Tuesday, December 27, 2016

Lesson SIX : Marlin


Follow Us For More Bold Experiences!
-- this bag of Doritos

I dreamt I was instructing: here are rituals around the world, these are the necessary tools.  Most required extensive supplies: salt and eagle feathers, turmeric and candles, chalk dust and sage, marigolds and sandalwood, blood and mushrooms, liquor and skulls.  Then I explained that, for the rituals of my people, you needed only one thing: sugar.  Granulated crystallized plain white sugar.  That’s all you ever needed, just pile after pile of white sugar.  Table sugar.  It’s so convenient! I told the class, even as I thought to myself, It’s really kind of sad.

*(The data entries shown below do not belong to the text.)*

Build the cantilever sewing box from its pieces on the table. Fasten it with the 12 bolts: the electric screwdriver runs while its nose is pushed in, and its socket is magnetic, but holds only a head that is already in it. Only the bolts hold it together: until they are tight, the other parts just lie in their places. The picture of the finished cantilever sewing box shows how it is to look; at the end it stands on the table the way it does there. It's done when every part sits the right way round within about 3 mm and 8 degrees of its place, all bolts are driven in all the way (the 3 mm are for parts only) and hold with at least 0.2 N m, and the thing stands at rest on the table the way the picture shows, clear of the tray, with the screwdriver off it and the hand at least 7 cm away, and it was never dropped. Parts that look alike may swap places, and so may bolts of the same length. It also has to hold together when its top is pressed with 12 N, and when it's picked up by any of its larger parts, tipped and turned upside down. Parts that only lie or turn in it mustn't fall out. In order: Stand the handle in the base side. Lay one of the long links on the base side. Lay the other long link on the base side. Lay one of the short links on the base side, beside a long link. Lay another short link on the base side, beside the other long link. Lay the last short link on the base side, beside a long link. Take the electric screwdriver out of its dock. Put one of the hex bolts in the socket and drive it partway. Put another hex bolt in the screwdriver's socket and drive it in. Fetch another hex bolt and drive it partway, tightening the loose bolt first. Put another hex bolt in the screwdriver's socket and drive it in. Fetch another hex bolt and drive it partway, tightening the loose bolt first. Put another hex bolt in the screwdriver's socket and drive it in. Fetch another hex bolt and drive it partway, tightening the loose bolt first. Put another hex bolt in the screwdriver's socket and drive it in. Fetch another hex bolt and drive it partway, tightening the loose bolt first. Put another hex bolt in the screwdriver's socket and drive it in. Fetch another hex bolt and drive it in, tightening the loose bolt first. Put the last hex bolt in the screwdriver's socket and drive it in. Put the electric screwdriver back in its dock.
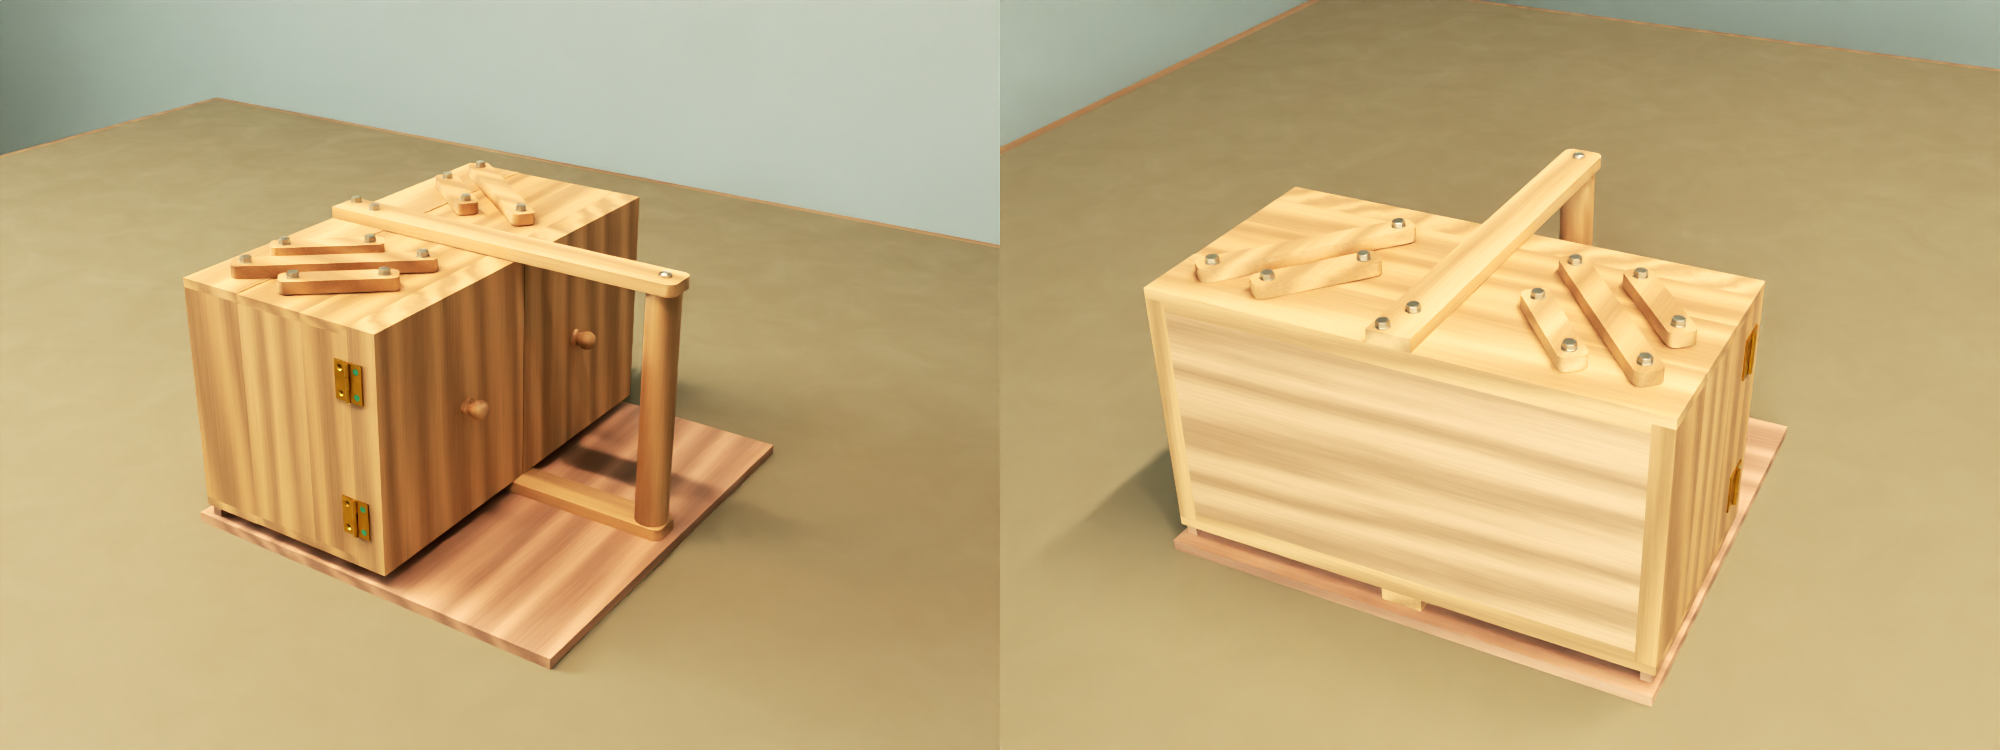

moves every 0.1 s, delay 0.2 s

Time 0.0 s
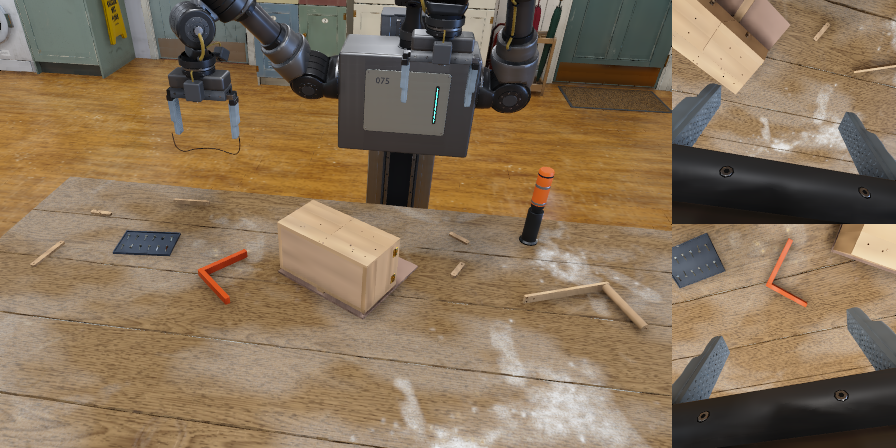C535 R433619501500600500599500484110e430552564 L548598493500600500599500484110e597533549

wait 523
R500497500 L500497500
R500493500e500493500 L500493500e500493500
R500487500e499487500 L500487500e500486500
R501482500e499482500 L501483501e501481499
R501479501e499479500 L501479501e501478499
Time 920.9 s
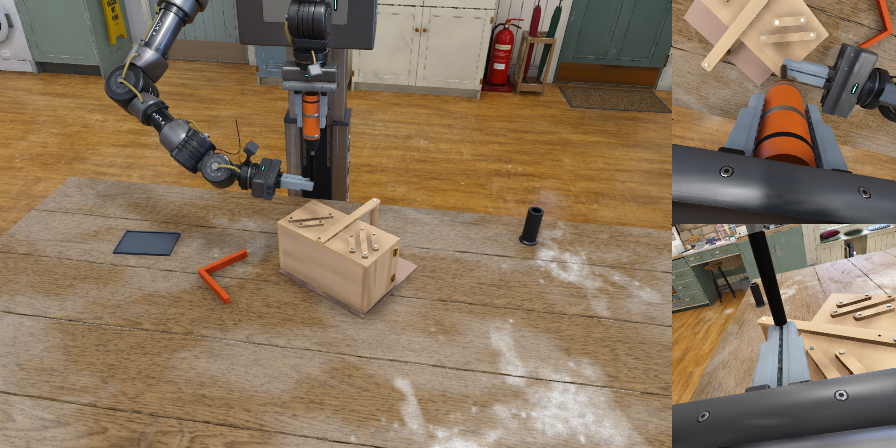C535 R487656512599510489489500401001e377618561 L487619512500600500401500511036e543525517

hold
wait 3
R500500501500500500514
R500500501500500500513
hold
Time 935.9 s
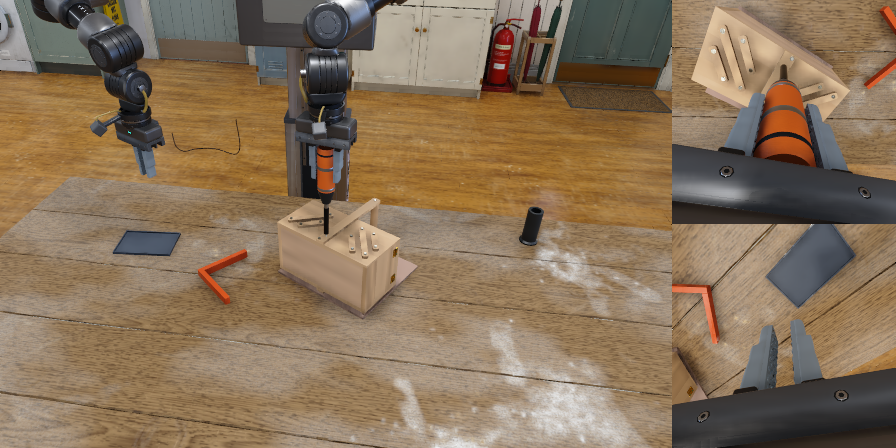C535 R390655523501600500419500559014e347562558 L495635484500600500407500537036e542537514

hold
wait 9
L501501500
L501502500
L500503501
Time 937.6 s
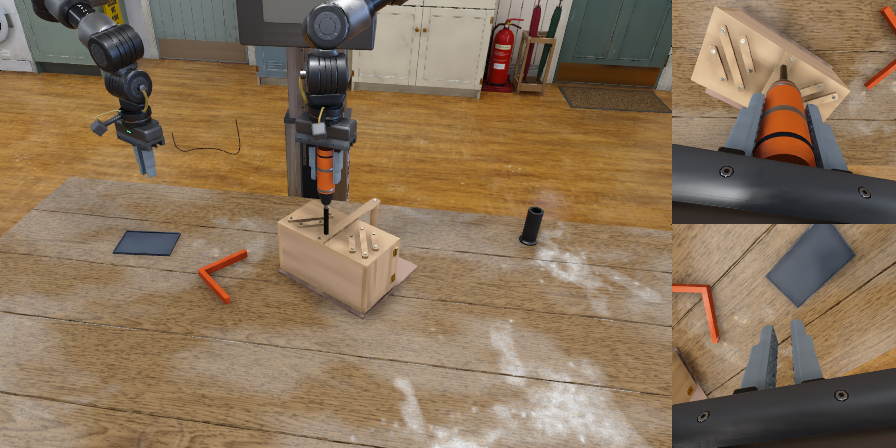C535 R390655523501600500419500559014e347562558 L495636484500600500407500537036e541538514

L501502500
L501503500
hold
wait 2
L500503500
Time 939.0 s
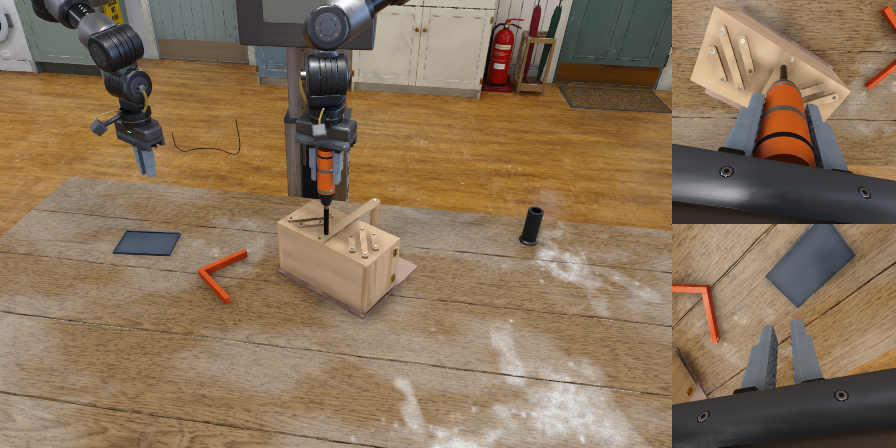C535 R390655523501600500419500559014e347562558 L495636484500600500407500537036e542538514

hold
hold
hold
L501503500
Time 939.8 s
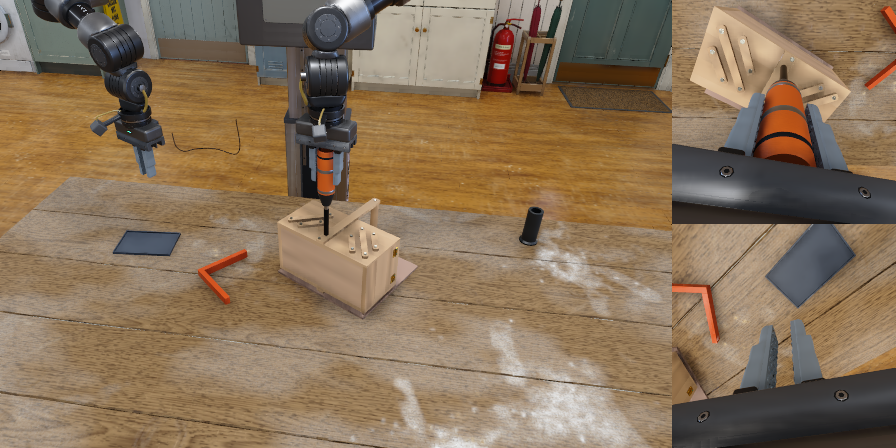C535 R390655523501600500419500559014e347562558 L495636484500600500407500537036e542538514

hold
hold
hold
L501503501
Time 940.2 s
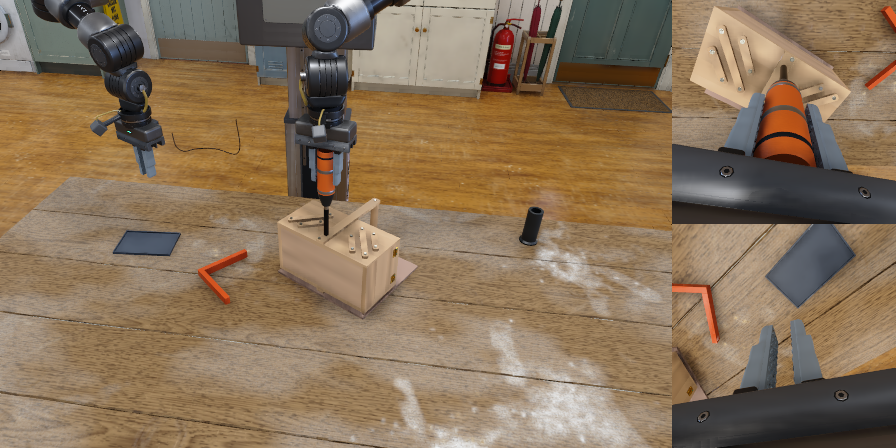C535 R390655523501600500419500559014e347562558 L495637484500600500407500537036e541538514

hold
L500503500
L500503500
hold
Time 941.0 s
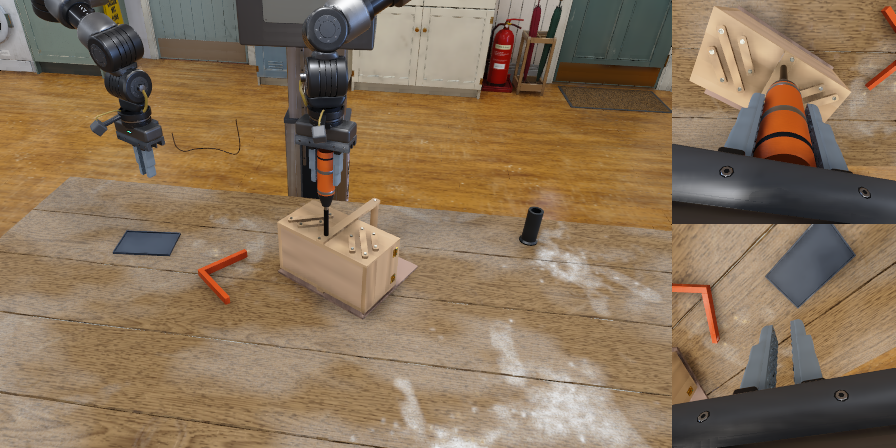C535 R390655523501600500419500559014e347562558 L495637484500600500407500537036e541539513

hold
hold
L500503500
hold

     The angel ordered an entire marlin, with fries, rice, salad, salsa mexicana, tortillas -- and while waiting we went for a swim, still holding our beers.  When the angel’s bottle was empty he dunked it, let it fill with seawater, and explained that, perdon, por favor, if I was going to meet his family then I had to be at least slightly Catholic.  Inside myself I looked around and was astonished to discover I’d never been Catholic.  I’d been so many things!  I revered Teresa, Julian, Hildegard -- did that count?  No, I had to be baptized.  He taught me to cross myself.  (The short version; the long was beyond me.)  The angel held his Corona above my head and slowly poured it over me, blessed me in the name of the Father, the Son, and the Holy Ghost, filled out all the necessary invisible paperwork in triplicate and mailed it in, and announced that I was now Catholic, very slightly.  The angel’s furry mouth met mine.  The marlin had arrived.  Baptism lunch! said the angel and led me from the waves to the table.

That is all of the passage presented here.